Filmer, Woods, and others monitor what’s happening to the electrical current aimed at the brain with magnetic resonance imaging (MRI). “We scan them, and then run them through a tDCS study,” Filmer says. “And what we do is we say ‘Well, how much was that individual affected by stimulation? Are there any markers, any indicators as to who is going to respond particularly well, and who isn’t going to respond particularly well?’”
By collecting a database of these markers and feeding them into artificial intelligence systems, Woods’s team successfully predicted who would respond to tDCS 86% of the time in a small study of older adults. By defining individual parameters that result in an effective response, researchers seek to personalize tDCS administration to increase the benefit to each and every individual.
When targeting a brain region for stimulation, researchers and doctors typically match a standard circular map of a human scalp to the head of the participant. That map includes spots to place two or more electrodes. Matthew Krause, a research fellow at McGill University/Montréal Neurological Institute notes in the case of tDCS, current flows between the electrodes. The electrical current is carried through the scalp and skull and predominantly permeates the first few centimeters of the brain.
Exposing large areas of the brain to a single source of electricity makes them more likely to talk with each other.
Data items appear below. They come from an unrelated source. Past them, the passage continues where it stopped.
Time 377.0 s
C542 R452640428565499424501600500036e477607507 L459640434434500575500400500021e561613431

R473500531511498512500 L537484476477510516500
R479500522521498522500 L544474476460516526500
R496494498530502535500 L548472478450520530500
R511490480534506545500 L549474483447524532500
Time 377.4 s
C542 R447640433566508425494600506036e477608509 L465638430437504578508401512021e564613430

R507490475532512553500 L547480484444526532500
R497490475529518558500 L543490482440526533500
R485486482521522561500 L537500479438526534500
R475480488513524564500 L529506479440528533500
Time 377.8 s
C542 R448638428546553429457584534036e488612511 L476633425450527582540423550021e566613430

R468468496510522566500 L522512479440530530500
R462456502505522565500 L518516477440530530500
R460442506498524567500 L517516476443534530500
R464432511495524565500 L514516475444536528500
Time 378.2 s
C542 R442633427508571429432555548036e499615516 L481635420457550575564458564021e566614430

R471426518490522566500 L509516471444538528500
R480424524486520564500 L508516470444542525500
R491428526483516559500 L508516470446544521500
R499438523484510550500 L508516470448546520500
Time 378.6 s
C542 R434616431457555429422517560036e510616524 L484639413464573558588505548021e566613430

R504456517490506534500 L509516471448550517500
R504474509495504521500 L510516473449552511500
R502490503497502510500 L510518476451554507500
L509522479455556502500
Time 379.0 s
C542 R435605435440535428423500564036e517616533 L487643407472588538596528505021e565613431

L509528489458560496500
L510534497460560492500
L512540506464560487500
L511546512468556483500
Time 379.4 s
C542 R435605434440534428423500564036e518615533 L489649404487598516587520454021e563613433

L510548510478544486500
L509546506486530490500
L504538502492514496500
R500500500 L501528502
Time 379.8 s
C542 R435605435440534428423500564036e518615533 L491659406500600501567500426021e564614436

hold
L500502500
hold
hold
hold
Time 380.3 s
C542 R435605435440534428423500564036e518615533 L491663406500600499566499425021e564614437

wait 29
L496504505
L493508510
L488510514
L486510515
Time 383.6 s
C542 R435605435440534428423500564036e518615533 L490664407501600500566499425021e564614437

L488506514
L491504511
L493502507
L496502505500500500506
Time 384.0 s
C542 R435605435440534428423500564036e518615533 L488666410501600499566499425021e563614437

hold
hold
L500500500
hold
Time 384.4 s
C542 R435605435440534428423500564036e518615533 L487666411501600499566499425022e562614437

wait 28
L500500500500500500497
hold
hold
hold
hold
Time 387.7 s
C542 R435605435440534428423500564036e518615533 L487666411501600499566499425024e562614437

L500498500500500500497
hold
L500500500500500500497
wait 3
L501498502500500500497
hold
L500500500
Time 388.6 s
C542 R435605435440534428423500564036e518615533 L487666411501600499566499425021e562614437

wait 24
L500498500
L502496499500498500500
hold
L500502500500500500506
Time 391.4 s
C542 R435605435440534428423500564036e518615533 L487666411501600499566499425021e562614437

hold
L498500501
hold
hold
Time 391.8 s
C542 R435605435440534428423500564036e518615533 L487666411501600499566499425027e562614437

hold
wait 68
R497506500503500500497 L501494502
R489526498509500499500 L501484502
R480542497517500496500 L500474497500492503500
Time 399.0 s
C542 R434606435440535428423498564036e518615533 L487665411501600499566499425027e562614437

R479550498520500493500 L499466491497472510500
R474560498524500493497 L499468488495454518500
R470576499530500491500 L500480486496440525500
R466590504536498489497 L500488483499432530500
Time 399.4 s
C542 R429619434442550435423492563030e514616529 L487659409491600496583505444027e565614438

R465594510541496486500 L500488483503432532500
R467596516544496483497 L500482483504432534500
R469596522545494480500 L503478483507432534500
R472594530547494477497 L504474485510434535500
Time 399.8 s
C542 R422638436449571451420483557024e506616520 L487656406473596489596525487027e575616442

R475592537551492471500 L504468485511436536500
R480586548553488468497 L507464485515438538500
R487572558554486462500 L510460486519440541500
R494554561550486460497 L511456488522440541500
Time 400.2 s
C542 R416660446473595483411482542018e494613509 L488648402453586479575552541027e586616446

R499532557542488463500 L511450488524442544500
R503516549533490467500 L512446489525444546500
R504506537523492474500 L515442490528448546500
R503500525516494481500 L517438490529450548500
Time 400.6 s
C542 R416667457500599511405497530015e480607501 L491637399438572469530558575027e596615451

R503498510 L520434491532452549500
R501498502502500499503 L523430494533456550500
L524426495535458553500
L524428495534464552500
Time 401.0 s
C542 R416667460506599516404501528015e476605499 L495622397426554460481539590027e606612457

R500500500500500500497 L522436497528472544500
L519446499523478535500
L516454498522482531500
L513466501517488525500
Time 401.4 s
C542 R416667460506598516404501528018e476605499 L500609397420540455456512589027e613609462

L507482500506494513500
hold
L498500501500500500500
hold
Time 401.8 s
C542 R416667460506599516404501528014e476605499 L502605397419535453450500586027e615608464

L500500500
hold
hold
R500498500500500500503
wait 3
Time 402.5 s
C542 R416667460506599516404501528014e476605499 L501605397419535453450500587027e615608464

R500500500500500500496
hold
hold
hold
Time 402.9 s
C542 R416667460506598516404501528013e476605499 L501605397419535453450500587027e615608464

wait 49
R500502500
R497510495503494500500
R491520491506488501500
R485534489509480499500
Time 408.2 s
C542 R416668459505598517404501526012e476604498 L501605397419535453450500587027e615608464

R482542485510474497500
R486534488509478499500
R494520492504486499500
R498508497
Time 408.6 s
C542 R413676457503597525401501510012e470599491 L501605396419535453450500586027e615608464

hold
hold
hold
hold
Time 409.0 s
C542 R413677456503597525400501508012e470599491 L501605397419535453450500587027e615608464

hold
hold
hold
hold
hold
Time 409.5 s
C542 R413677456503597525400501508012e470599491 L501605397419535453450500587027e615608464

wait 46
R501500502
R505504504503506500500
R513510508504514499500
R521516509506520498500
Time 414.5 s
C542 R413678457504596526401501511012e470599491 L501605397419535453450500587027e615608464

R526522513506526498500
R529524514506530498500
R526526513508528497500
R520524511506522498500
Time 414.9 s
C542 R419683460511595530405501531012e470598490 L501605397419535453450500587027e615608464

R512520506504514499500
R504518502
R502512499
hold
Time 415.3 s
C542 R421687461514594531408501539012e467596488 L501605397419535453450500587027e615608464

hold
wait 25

The nerve cells become receptive to signals from other nerve cells after the stimulation. The increased connectivity can induce a neuroplastic response, causing brain networks that have deteriorated with age, for example, to relearn how to work in synchronicity with healthy networks. With MRI scans of people’s brains before and after tDCS trials, researchers are using machine learning techniques to discern each person’s anatomical fingerprints and understand how a specific dose of electricity changes an individual’s brain.
With data from every research participant, Woods and his team are training algorithms to analyze the data and identify specific features which predict whether any given person will respond to stimulation. By identifying common characteristics and further identifying patterns across the responders and non-responders, Woods can make more detailed, refined templates to develop a profile of an individual, know where to put the electrodes, and determine how much current to use.
Woods and his collaborators are aiming for a “push-button” scenario where a patient walks in to treat a condition such as depression or age-related cognitive decline, receives a brain scan, and the clinician presses a button that outputs a stimulation prescription. The computer algorithm-derived prescription would dictate the exact dosage, duration, and location of stimulation specific for that person’s unique skull, brain, and symptoms. Normally, it would take Woods’ team months to give an individual such personalized attention, but if their approach is realized, with the support of neuroimaging and AI, these empowered prescriptions could be churned out the same day someone receives the MRI scan.
With an individualized approach, researchers and physicians could better understand how noninvasive brain stimulation might be used to prevent or slow cognitive decline, or positively change the course of Alzheimer’s disease and other dementias. Woods notes, “As we start to dig into this technique and really start to understand mechanistically what’s driving these differences, the better we can titrate this technique to impact more people in a positive direction.”